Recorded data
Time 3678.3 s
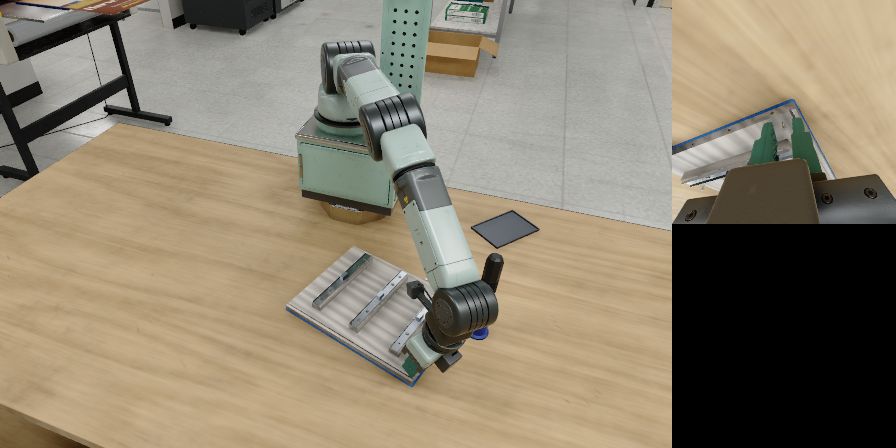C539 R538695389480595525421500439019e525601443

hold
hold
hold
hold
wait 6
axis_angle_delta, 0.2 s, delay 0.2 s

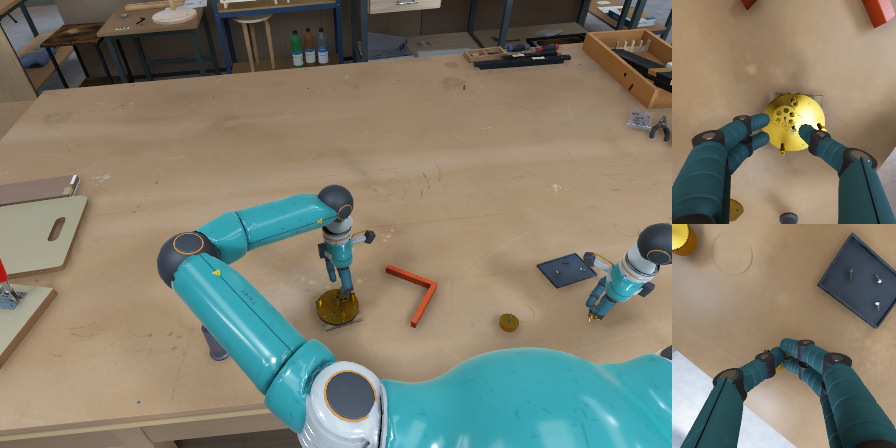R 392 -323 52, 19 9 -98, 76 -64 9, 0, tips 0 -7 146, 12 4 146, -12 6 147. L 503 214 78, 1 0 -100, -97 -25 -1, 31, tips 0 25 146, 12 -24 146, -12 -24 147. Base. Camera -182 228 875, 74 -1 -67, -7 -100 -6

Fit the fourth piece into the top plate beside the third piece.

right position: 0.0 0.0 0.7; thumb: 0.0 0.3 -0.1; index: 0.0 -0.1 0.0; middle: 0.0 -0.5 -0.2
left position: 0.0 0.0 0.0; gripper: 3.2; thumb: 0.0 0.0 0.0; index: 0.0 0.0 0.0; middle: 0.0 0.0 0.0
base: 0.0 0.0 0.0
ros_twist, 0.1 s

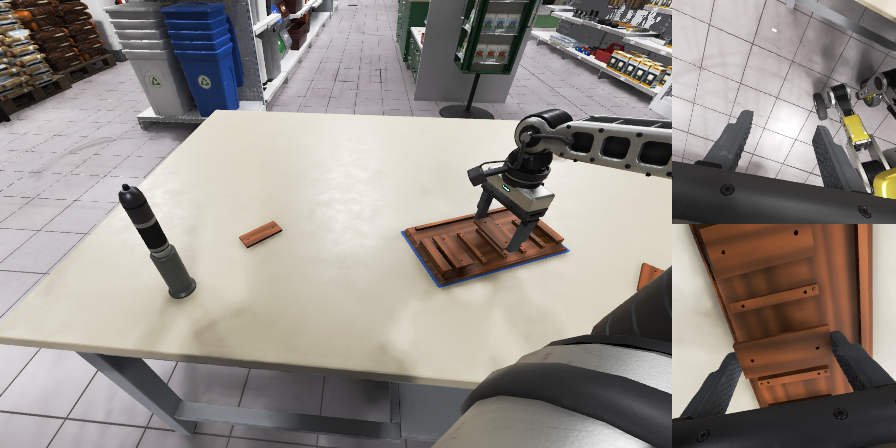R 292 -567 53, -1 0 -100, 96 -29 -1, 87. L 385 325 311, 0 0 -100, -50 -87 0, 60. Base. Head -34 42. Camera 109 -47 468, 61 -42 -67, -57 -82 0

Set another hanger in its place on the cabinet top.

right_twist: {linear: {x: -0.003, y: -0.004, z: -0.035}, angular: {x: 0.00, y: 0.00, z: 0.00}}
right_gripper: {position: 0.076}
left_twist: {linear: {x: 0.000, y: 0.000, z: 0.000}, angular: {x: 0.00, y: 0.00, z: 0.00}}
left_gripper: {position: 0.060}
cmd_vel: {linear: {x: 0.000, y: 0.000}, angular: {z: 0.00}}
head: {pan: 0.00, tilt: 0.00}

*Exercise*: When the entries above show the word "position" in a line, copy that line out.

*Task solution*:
right position: 0.0 0.0 0.7; thumb: 0.0 0.3 -0.1; index: 0.0 -0.1 0.0; middle: 0.0 -0.5 -0.2
left position: 0.0 0.0 0.0; gripper: 3.2; thumb: 0.0 0.0 0.0; index: 0.0 0.0 0.0; middle: 0.0 0.0 0.0
right_gripper: {position: 0.076}
left_gripper: {position: 0.060}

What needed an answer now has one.